Re: recovery_target_xid & crashes on the master

Lists: pgsql-hackers
From: "Florian G(dot) Pflug" <fgp(at)phlo(dot)org>
To: Postgresql-Hackers <pgsql-hackers(at)postgresql(dot)org>
Subject: recovery_target_xid & crashes on the master
Date: 2007-06-04 16:26:13
Message-ID: 46643D25.7050109@phlo.org
Views: Raw Message | Whole Thread | Download mbox | Resend email
Lists: pgsql-hackers

Hi

I'm currently working on splitting StartupXLog into smaller
parts, because I need to reuse some of the parts for concurrent
wal recovery (for my GSoC project)

The function recoveryStopsHere in xlog.c checks if we should
stop recovery due to the values of recovery_target_xid and
recovery_target_time. For recovery_target_xid, we stop if
we see a commit or abort record for the given xid.

Now I wonder what happens if an (admittely rather confused) DBA
uses an xid of a transaction that was aborted because of a
crash of the master as recovery_target_xid. The way I read the
code, postgres will just recover until it reaches the end of
the xlog in that case because neither an COMMIT nor an ABORT
for that xid exists in the WAL.

I'm not sure if this is worth fixing - it seems like a rather
contrived corner case - but I though I'd bring it up...

greetings, Florian Pflug


From: "Simon Riggs" <simon(at)2ndquadrant(dot)com>
To: "Florian G(dot) Pflug" <fgp(at)phlo(dot)org>
Cc: "Postgresql-Hackers" <pgsql-hackers(at)postgresql(dot)org>
Subject: Re: recovery_target_xid & crashes on the master
Date: 2007-06-04 18:12:54
Message-ID: 1180980774.2870.56.camel@silverbirch.site
Views: Raw Message | Whole Thread | Download mbox | Resend email
Lists: pgsql-hackers

On Mon, 2007-06-04 at 18:26 +0200, Florian G. Pflug wrote:

> The function recoveryStopsHere in xlog.c checks if we should
> stop recovery due to the values of recovery_target_xid and
> recovery_target_time.

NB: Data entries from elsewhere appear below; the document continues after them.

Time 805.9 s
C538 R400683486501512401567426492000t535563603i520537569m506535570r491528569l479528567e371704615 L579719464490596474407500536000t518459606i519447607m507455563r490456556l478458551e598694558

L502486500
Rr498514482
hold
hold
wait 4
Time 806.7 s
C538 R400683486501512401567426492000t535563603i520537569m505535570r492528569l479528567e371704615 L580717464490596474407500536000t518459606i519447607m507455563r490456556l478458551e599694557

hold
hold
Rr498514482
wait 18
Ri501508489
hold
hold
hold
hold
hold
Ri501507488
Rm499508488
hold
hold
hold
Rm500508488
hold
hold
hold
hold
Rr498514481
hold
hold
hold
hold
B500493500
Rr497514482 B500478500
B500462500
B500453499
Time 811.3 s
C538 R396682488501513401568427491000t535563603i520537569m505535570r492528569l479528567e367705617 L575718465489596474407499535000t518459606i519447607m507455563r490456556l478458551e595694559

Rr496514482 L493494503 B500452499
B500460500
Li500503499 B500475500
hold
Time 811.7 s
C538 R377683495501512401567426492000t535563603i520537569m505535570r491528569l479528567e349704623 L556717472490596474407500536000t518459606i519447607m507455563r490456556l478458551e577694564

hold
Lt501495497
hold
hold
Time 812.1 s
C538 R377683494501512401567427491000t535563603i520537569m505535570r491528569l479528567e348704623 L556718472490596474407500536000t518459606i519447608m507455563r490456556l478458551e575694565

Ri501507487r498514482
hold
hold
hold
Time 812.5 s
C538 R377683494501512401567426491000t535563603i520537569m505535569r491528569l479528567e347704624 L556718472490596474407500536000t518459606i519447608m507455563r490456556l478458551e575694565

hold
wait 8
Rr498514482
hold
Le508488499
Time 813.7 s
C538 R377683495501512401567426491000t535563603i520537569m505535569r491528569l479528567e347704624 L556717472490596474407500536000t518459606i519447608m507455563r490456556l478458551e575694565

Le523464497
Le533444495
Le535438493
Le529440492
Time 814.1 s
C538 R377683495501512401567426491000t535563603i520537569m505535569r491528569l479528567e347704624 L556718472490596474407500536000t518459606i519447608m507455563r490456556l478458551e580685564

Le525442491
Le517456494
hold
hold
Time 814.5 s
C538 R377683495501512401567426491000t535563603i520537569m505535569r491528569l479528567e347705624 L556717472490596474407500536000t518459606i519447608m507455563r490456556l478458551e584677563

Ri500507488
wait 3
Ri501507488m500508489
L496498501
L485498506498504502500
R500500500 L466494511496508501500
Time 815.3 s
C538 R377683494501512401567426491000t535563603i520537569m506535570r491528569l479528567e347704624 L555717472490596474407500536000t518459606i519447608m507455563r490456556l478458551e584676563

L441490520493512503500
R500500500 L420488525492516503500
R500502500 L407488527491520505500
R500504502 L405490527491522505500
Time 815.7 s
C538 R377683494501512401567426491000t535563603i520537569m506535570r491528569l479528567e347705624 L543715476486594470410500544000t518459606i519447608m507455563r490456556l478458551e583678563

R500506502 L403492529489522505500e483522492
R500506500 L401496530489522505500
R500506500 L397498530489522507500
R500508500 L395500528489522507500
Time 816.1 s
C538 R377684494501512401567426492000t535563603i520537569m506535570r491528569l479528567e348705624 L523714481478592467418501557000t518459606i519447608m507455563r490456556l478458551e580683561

For recovery_target_xid, we stop if
> we see a commit or abort record for the given xid.
>
> Now I wonder what happens if an (admittely rather confused) DBA
> uses an xid of a transaction that was aborted because of a
> crash of the master as recovery_target_xid. The way I read the
> code, postgres will just recover until it reaches the end of
> the xlog in that case because neither an COMMIT nor an ABORT
> for that xid exists in the WAL.
>
> I'm not sure if this is worth fixing - it seems like a rather
> contrived corner case - but I though I'd bring it up...

Currently use of recovery_target_xid overrides recovery_target_time
because the first one is exact.

It would be possible to have *both*, so you could set one as a backstop
for the other. But you wouldn't do that unless you thought the xid might
be wrong, in which case why are you using it?

There's nothing to stop you specifying a stop time after the crash time
either, in which case we just go to end of logs.

So I'd say no change required, this time.

--
Simon Riggs
EnterpriseDB http://www.enterprisedb.com